Estimating Risk of Circulatory Disease from Exposure to Low-Level Ionizing Radiation

The comprehensive meta-analysis of Little et al. (2012) summarized possible circulatory disease risks related to medium and low doses of whole-body radiation exposure in humans. The authors looked at excess relative risk (ERR) estimates from 10 different epidemiological studies. Using two statistical measures to calculate pooled ERR, they determined aggregate measures of ERR for four detrimental health outcomes and they reported mostly significant values for the ERR per unit dose in their Table 2.

Nine of the 10 studies Little et al. (2012) considered included moderate cumulative doses > 0.4 Sv (see their Table 1), and they observed that risk trends in most cohorts were driven by a relatively small number of highly exposed individuals. The authors then fitted a linear ERR model to the data of the meta-analysis and derived mortality risks at low-level radiation by extrapolation.

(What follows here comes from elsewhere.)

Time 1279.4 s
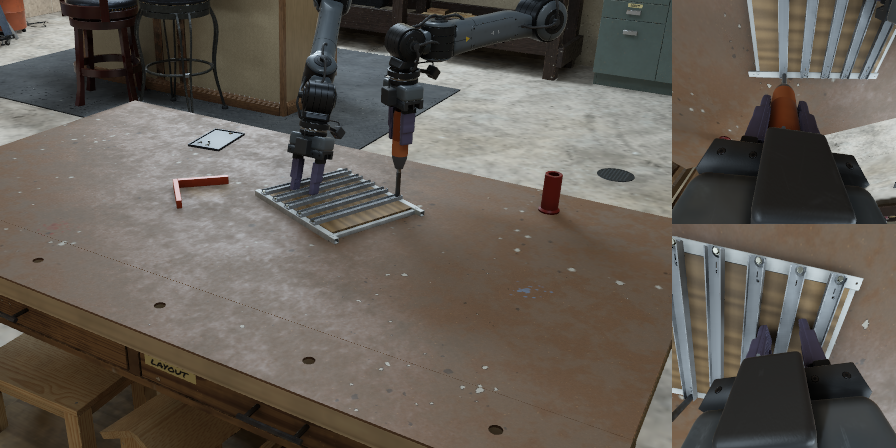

Linear extrapolation is used in radiation protection if cohort strata pertaining to low doses and dose rates have low statistical power. There are, however, indications for non-linear protective effects of low doses delivered at low dose rates for end points related to athero-sclerosis in mice (Mitchel et al. 2011). Moreover, the recent review of Rödel et al. (2012) showed that low-dose ionizing radiation modulates inflammatory immune reactions mostly with discontinuous or biphasic dose dependencies. These recent findings suggest that non-linear dose responses might also play a role in the determination of the radiation risk for circulatory diseases.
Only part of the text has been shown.